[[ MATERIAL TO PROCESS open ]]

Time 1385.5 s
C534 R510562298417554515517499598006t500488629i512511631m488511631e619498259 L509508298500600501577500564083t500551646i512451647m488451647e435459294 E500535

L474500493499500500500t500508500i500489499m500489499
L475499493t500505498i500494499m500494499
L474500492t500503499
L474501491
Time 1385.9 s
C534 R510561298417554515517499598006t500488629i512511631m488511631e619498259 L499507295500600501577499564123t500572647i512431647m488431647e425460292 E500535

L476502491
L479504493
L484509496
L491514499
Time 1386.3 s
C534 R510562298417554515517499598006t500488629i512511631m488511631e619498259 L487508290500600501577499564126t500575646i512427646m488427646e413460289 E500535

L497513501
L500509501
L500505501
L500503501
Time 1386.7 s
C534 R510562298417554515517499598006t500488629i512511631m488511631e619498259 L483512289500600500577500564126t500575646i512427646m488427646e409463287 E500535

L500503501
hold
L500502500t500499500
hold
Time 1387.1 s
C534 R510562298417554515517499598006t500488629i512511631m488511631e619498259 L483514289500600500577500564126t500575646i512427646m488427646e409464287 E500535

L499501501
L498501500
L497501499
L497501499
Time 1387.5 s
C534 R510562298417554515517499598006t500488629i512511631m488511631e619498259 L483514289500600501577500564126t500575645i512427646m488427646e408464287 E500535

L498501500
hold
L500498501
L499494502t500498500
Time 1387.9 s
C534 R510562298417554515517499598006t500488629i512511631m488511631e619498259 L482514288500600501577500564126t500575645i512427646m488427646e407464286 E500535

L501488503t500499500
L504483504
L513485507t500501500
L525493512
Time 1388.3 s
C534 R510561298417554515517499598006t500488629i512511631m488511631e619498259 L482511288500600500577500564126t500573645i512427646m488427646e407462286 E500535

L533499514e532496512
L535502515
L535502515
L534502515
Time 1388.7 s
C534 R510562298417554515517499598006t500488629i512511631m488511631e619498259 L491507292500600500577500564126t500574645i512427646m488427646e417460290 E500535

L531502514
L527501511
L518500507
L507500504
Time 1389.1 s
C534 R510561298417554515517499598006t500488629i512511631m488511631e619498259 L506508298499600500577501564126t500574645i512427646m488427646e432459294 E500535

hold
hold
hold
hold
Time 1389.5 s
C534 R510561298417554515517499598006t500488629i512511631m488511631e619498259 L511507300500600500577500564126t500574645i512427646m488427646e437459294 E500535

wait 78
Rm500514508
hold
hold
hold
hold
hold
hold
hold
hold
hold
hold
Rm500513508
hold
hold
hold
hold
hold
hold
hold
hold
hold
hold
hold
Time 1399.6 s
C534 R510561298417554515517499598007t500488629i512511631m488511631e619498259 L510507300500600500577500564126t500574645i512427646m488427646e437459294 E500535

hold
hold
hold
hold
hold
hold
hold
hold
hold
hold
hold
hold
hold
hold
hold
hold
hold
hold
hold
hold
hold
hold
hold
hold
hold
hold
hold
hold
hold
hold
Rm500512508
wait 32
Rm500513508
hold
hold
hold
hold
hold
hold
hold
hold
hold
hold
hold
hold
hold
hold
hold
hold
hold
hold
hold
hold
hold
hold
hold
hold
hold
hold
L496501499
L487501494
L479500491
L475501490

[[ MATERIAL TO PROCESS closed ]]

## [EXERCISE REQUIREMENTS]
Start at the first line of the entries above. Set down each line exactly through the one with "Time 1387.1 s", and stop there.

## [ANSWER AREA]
Time 1385.5 s
C534 R510562298417554515517499598006t500488629i512511631m488511631e619498259 L509508298500600501577500564083t500551646i512451647m488451647e435459294 E500535

L474500493499500500500t500508500i500489499m500489499
L475499493t500505498i500494499m500494499
L474500492t500503499
L474501491
Time 1385.9 s
C534 R510561298417554515517499598006t500488629i512511631m488511631e619498259 L499507295500600501577499564123t500572647i512431647m488431647e425460292 E500535

L476502491
L479504493
L484509496
L491514499
Time 1386.3 s
C534 R510562298417554515517499598006t500488629i512511631m488511631e619498259 L487508290500600501577499564126t500575646i512427646m488427646e413460289 E500535

L497513501
L500509501
L500505501
L500503501
Time 1386.7 s
C534 R510562298417554515517499598006t500488629i512511631m488511631e619498259 L483512289500600500577500564126t500575646i512427646m488427646e409463287 E500535

L500503501
hold
L500502500t500499500
hold
Time 1387.1 s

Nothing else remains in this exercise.